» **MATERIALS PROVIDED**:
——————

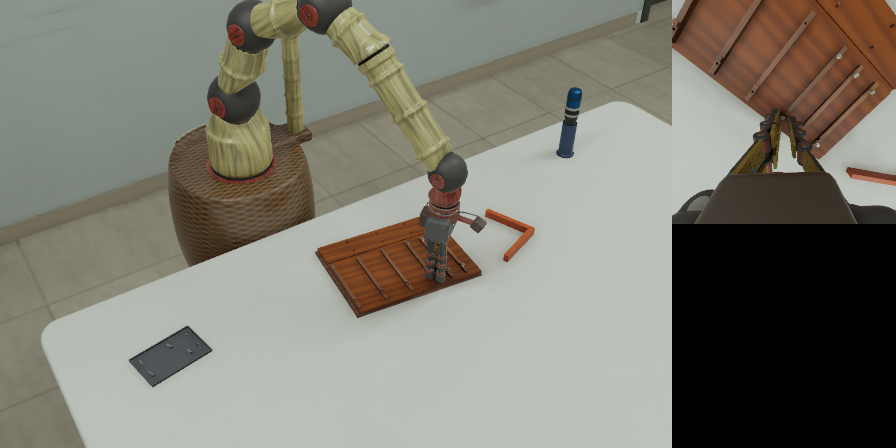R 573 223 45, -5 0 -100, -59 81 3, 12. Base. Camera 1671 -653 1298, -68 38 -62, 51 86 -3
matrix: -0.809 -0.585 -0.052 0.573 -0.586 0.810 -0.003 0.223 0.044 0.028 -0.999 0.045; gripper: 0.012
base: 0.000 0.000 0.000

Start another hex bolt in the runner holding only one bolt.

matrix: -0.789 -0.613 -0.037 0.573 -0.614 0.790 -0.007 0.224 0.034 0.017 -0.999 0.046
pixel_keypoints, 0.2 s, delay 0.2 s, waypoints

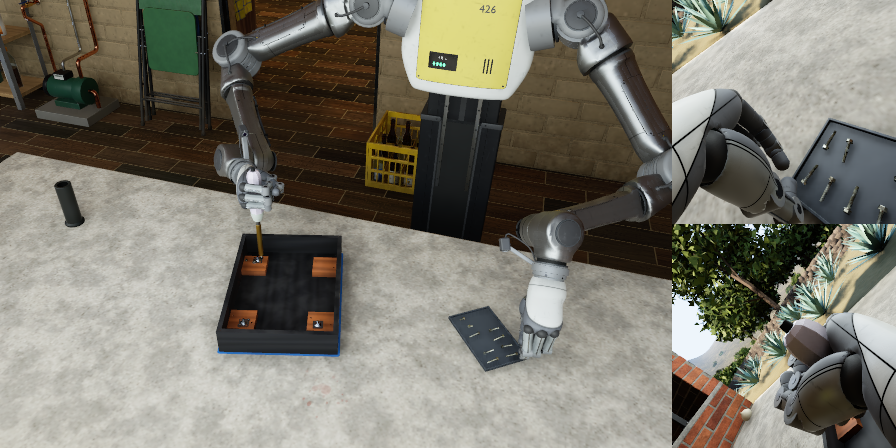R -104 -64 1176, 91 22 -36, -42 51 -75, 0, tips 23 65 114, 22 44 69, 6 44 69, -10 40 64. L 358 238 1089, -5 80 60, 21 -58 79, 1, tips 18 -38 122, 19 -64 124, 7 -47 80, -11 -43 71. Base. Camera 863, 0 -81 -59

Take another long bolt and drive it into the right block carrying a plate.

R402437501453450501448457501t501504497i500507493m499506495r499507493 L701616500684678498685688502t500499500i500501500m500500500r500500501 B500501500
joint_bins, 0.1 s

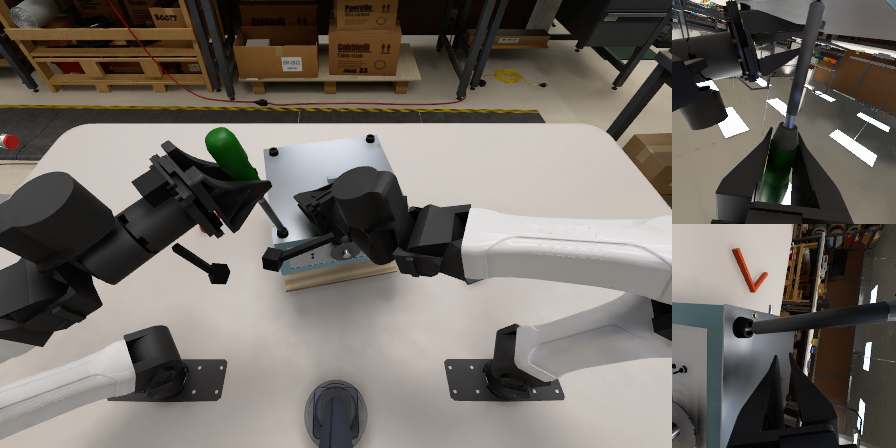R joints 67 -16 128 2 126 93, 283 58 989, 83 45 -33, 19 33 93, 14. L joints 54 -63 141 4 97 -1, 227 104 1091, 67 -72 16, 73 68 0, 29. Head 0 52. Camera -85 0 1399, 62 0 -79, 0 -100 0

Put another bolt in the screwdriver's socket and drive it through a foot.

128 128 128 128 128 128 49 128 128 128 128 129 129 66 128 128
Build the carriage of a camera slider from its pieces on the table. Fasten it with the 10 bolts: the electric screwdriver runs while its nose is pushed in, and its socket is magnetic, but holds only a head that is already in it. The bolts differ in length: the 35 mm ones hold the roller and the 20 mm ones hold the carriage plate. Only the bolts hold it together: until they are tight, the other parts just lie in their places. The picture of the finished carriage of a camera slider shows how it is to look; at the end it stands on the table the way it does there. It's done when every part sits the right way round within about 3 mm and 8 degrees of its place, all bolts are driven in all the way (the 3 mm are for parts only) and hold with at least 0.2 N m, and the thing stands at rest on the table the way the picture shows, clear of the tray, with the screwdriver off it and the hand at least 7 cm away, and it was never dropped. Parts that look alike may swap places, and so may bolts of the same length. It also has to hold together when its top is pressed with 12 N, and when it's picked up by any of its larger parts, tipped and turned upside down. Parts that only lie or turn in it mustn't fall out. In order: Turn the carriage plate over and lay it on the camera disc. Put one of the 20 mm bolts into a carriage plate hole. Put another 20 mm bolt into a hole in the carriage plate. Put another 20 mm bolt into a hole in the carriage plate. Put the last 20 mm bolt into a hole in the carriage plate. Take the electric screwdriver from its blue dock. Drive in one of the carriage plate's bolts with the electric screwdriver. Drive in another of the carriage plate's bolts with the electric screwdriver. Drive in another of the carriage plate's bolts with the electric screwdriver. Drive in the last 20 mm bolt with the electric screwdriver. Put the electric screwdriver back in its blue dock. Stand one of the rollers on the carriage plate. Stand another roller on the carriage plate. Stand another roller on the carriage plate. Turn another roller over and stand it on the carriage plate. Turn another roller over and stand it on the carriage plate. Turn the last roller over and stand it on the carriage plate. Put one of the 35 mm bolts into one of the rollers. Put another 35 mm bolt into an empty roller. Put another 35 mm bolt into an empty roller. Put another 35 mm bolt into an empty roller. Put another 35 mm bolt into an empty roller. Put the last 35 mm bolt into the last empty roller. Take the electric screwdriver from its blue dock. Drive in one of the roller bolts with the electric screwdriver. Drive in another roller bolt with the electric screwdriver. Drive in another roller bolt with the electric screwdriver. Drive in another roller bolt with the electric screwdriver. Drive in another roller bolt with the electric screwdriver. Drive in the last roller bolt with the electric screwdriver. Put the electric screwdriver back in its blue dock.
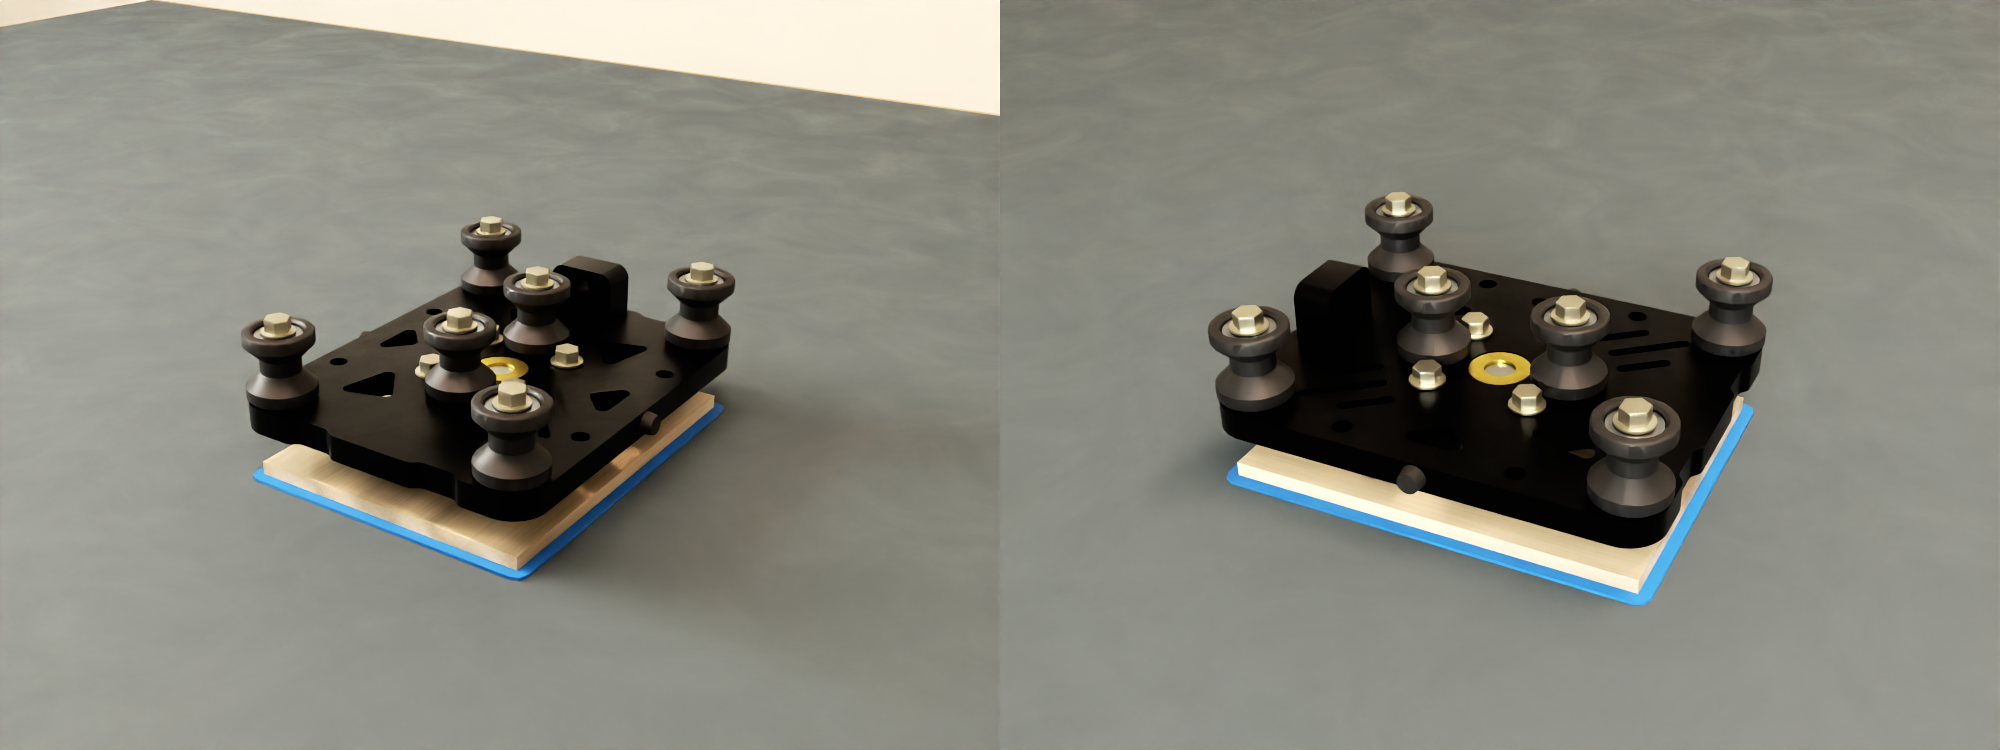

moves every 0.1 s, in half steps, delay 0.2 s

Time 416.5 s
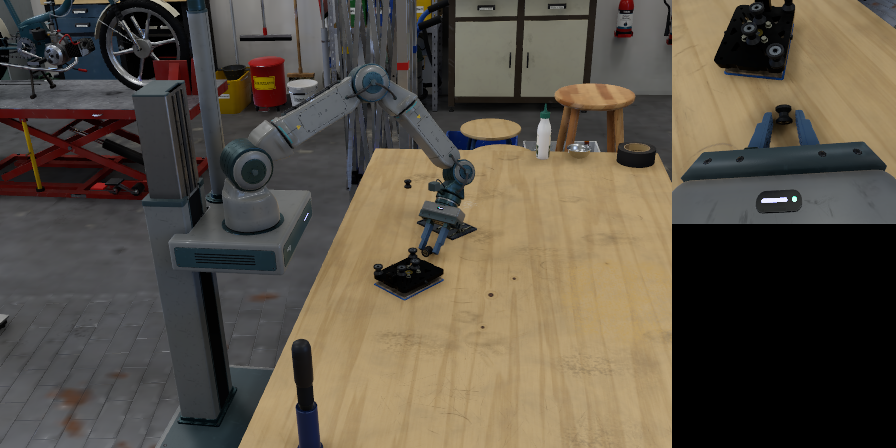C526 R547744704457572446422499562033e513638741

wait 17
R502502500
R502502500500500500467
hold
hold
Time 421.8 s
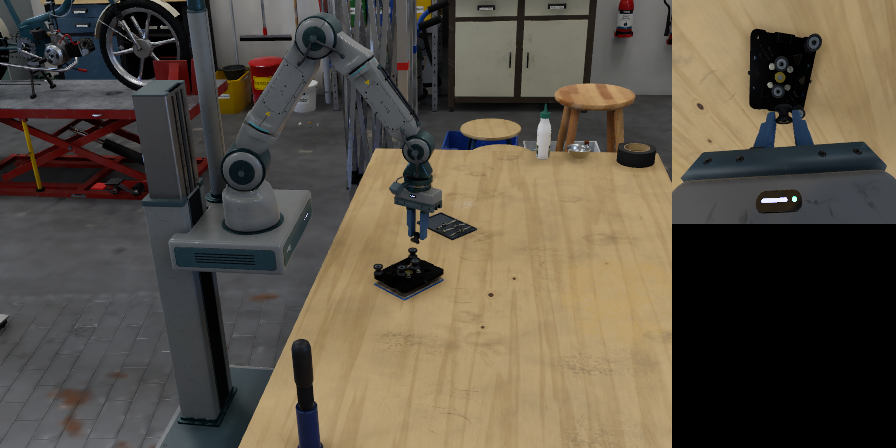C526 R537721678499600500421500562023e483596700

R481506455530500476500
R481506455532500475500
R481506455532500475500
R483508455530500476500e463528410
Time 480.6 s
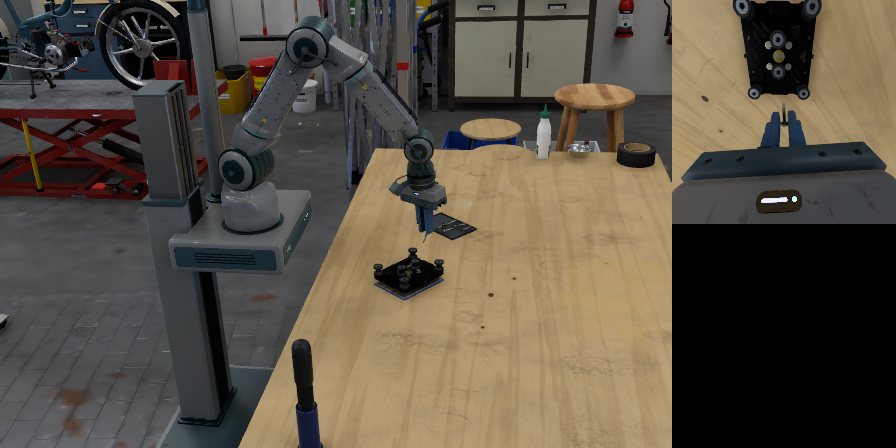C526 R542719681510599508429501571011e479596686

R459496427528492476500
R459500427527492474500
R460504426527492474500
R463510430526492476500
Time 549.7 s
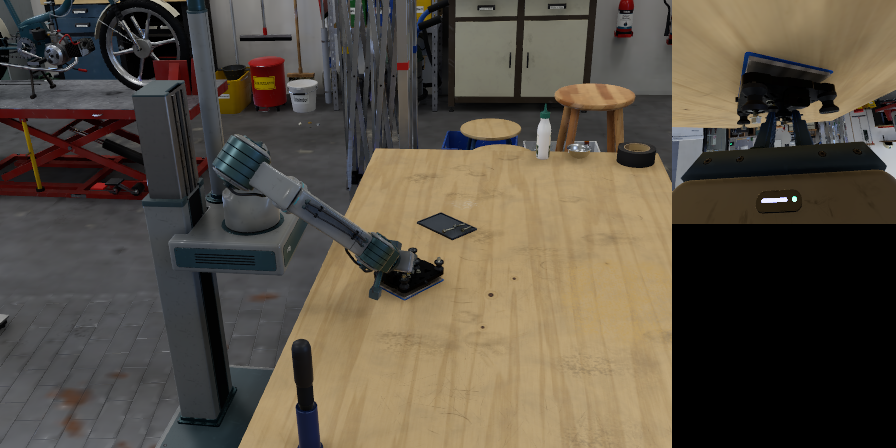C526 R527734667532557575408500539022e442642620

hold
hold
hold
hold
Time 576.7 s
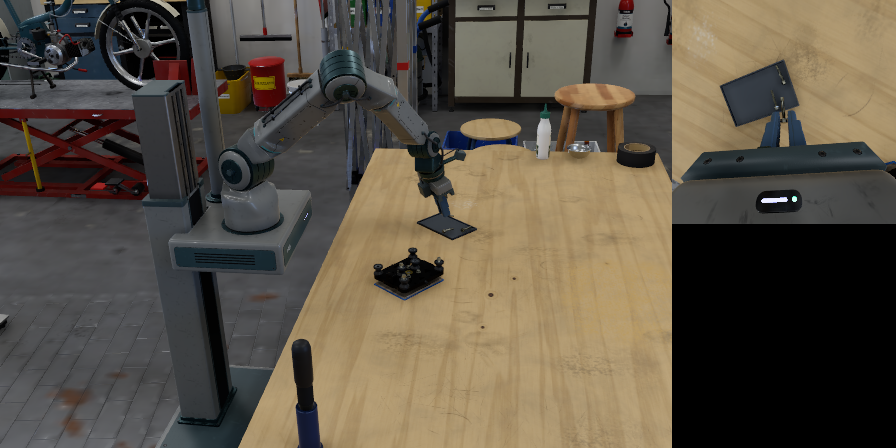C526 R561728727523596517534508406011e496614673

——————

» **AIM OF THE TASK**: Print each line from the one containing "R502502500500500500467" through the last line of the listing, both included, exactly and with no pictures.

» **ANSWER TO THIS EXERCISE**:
R502502500500500500467
hold
hold
Time 421.8 s
C526 R537721678499600500421500562023e483596700

R481506455530500476500
R481506455532500475500
R481506455532500475500
R483508455530500476500e463528410
Time 480.6 s
C526 R542719681510599508429501571011e479596686

R459496427528492476500
R459500427527492474500
R460504426527492474500
R463510430526492476500
Time 549.7 s
C526 R527734667532557575408500539022e442642620

hold
hold
hold
hold
Time 576.7 s
C526 R561728727523596517534508406011e496614673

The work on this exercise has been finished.